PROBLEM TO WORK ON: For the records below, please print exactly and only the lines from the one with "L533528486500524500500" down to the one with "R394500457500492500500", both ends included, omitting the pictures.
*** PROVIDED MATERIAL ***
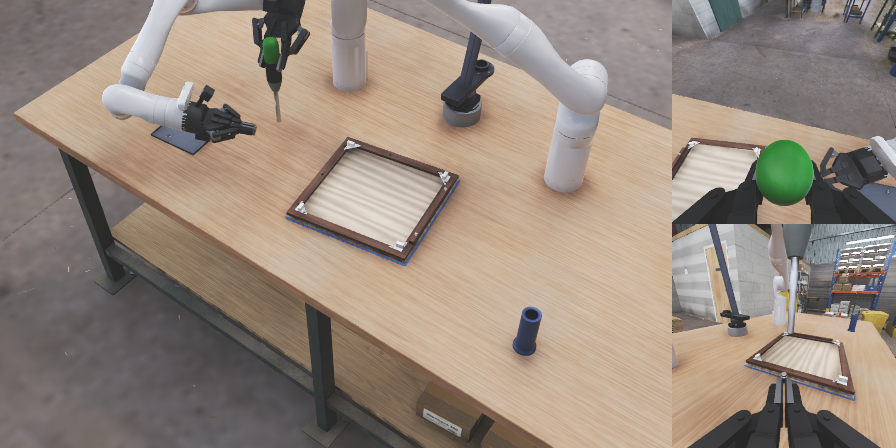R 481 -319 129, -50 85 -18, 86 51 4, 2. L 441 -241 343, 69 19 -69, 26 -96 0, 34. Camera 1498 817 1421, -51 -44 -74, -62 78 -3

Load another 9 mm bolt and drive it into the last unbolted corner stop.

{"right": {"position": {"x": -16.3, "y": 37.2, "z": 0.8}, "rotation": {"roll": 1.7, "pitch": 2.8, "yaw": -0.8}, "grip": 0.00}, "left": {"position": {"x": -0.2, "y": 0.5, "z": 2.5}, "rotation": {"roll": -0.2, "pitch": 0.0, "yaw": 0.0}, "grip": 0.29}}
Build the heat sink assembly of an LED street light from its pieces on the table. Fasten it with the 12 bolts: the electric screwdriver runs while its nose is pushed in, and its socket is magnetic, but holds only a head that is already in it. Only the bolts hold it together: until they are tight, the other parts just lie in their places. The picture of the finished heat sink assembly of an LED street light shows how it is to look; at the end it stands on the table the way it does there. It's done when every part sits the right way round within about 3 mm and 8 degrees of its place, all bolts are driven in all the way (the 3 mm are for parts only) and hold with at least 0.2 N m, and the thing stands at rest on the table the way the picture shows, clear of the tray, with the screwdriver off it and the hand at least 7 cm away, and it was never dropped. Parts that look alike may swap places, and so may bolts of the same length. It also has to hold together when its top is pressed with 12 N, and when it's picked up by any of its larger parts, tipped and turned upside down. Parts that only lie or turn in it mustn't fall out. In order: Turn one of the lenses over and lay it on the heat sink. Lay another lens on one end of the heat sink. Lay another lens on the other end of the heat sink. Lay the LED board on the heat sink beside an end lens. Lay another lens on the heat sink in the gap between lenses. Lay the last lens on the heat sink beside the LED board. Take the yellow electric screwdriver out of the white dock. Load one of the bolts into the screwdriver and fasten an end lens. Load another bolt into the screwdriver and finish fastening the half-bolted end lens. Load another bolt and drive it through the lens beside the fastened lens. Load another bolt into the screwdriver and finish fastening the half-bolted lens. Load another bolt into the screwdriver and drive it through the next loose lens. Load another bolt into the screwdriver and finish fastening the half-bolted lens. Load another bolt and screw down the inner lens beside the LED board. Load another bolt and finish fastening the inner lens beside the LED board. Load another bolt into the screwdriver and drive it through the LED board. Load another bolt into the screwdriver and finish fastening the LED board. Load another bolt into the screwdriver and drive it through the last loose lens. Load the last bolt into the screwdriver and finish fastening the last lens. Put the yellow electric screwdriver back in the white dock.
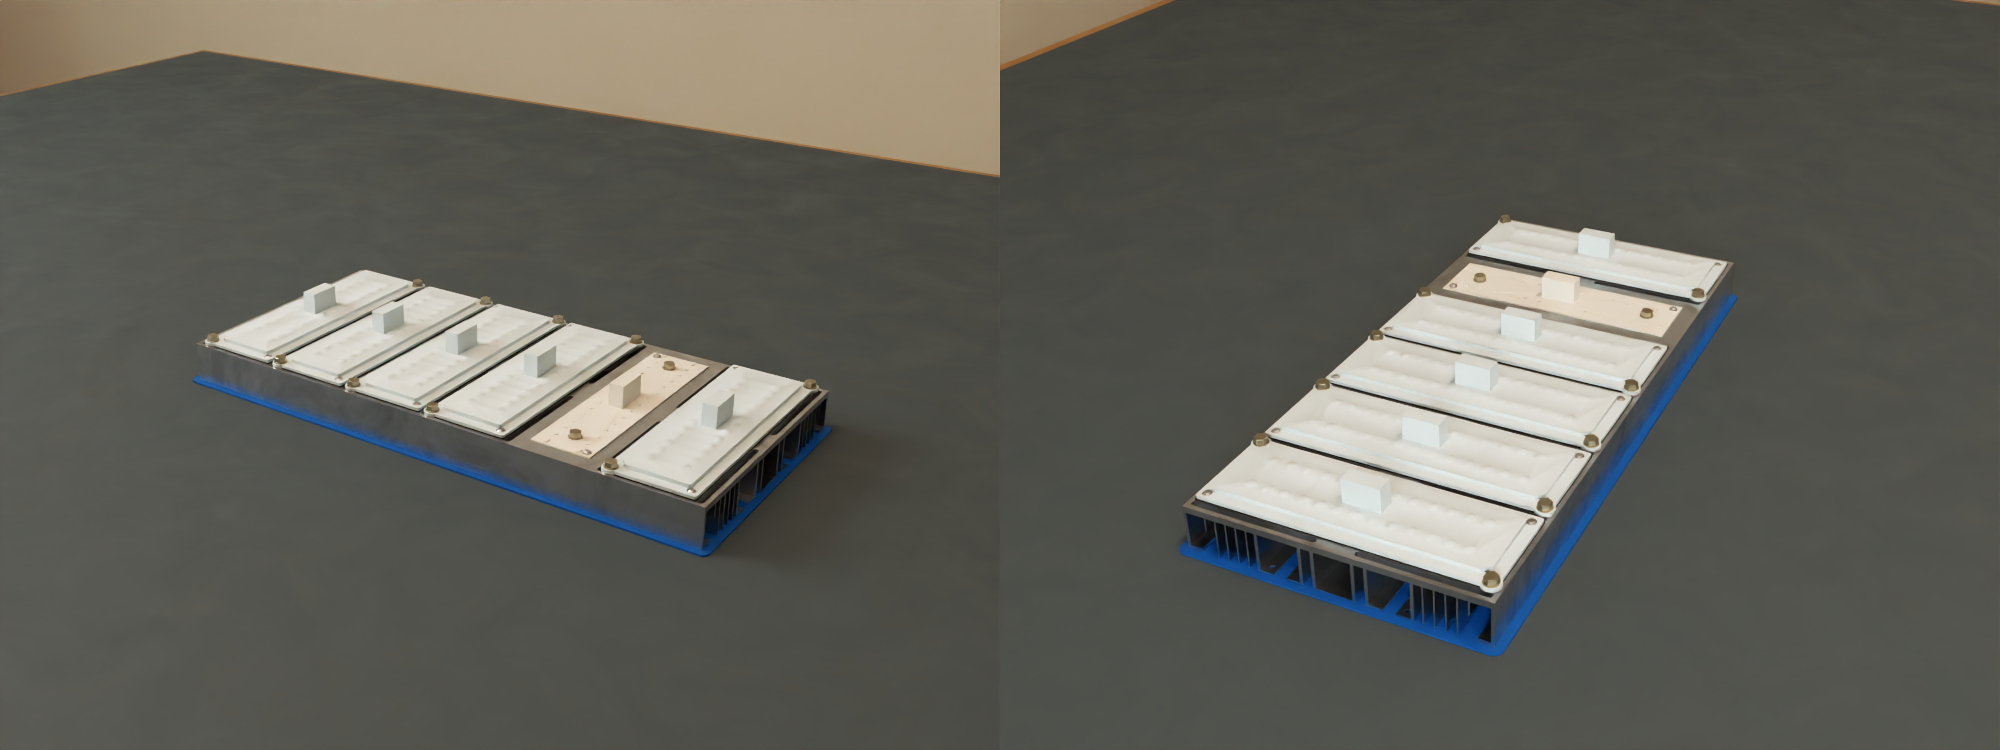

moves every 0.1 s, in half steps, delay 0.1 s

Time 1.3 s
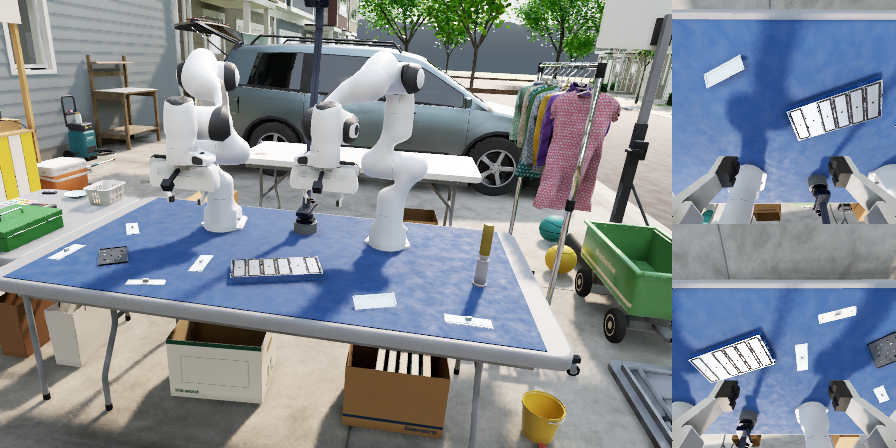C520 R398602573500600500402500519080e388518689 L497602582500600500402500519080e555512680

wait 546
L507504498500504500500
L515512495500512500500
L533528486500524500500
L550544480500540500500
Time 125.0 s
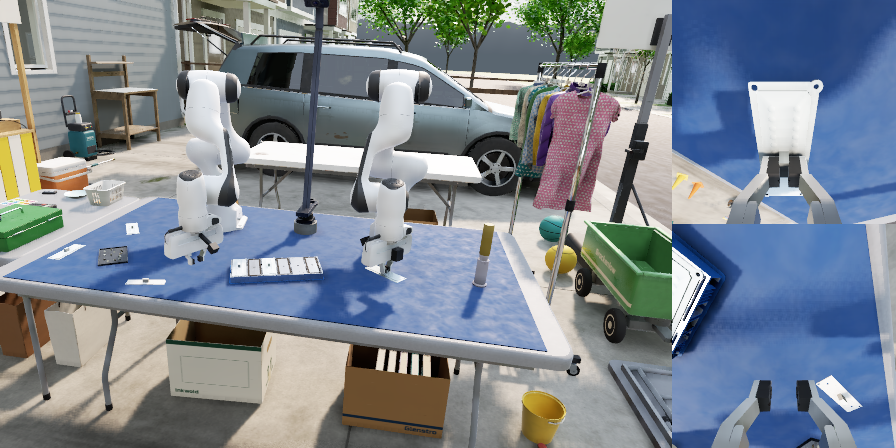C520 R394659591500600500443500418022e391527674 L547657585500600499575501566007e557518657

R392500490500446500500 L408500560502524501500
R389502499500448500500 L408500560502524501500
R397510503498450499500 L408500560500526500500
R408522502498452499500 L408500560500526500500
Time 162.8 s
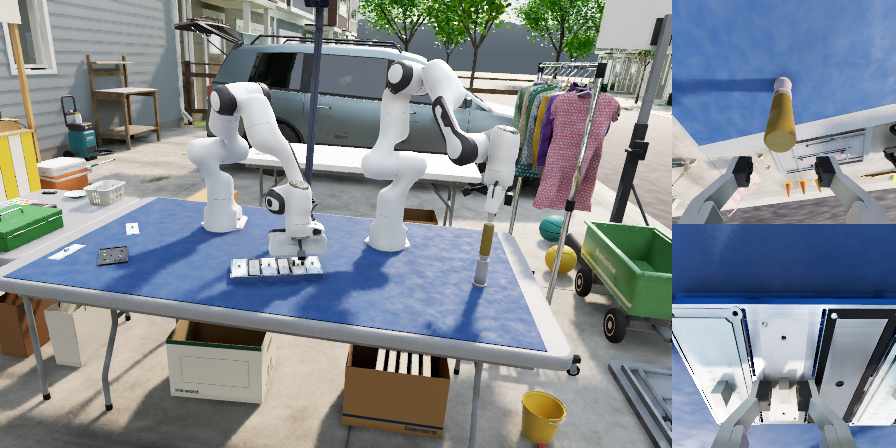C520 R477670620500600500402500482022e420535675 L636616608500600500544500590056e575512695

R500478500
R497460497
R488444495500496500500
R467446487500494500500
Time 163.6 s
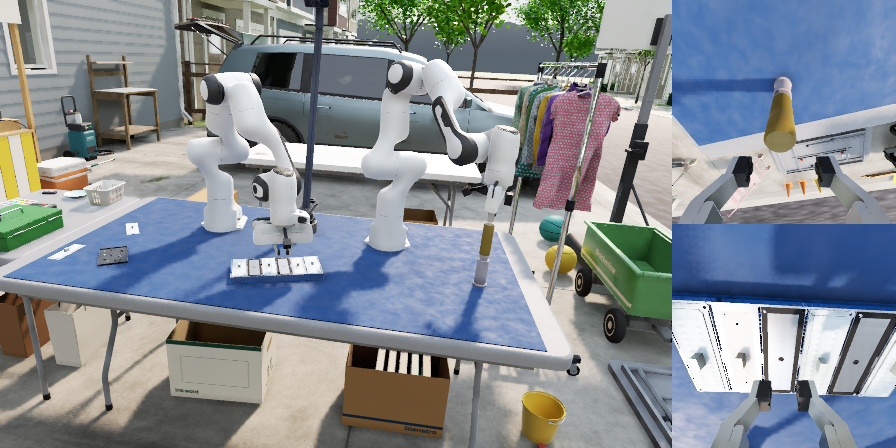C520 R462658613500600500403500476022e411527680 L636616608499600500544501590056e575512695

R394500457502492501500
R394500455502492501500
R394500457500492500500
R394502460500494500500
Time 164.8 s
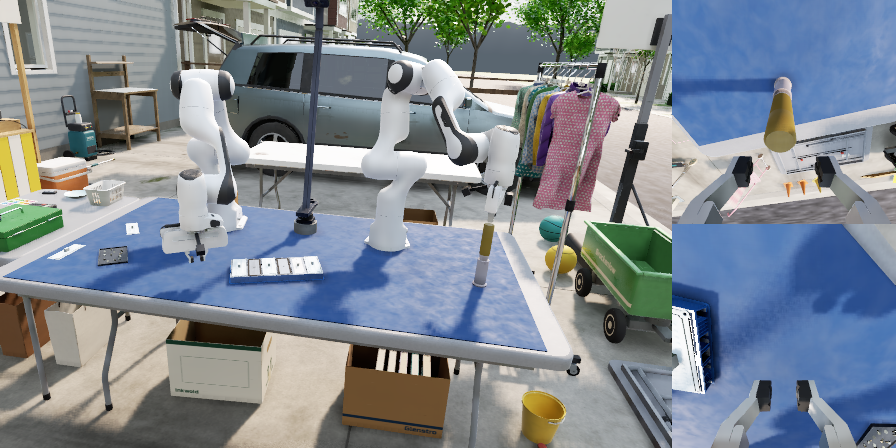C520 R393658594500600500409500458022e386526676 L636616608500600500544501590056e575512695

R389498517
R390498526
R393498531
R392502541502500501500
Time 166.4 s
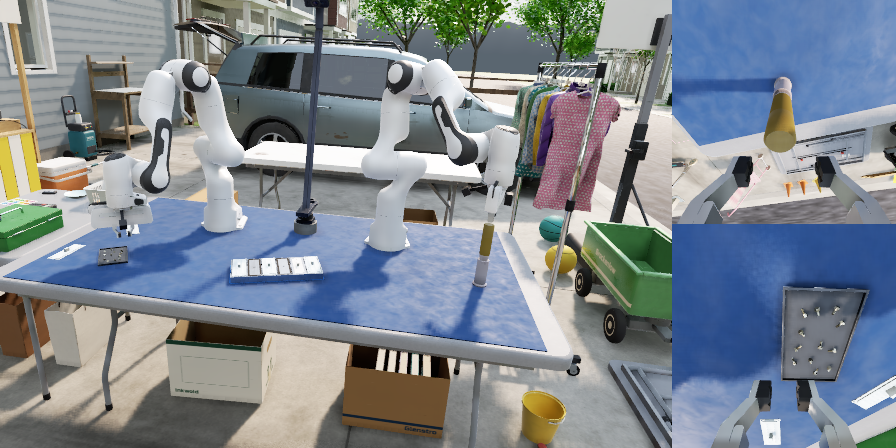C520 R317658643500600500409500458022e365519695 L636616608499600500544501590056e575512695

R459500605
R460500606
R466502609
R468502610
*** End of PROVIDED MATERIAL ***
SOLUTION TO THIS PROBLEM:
L533528486500524500500
L550544480500540500500
Time 125.0 s
C520 R394659591500600500443500418022e391527674 L547657585500600499575501566007e557518657

R392500490500446500500 L408500560502524501500
R389502499500448500500 L408500560502524501500
R397510503498450499500 L408500560500526500500
R408522502498452499500 L408500560500526500500
Time 162.8 s
C520 R477670620500600500402500482022e420535675 L636616608500600500544500590056e575512695

R500478500
R497460497
R488444495500496500500
R467446487500494500500
Time 163.6 s
C520 R462658613500600500403500476022e411527680 L636616608499600500544501590056e575512695

R394500457502492501500
R394500455502492501500
R394500457500492500500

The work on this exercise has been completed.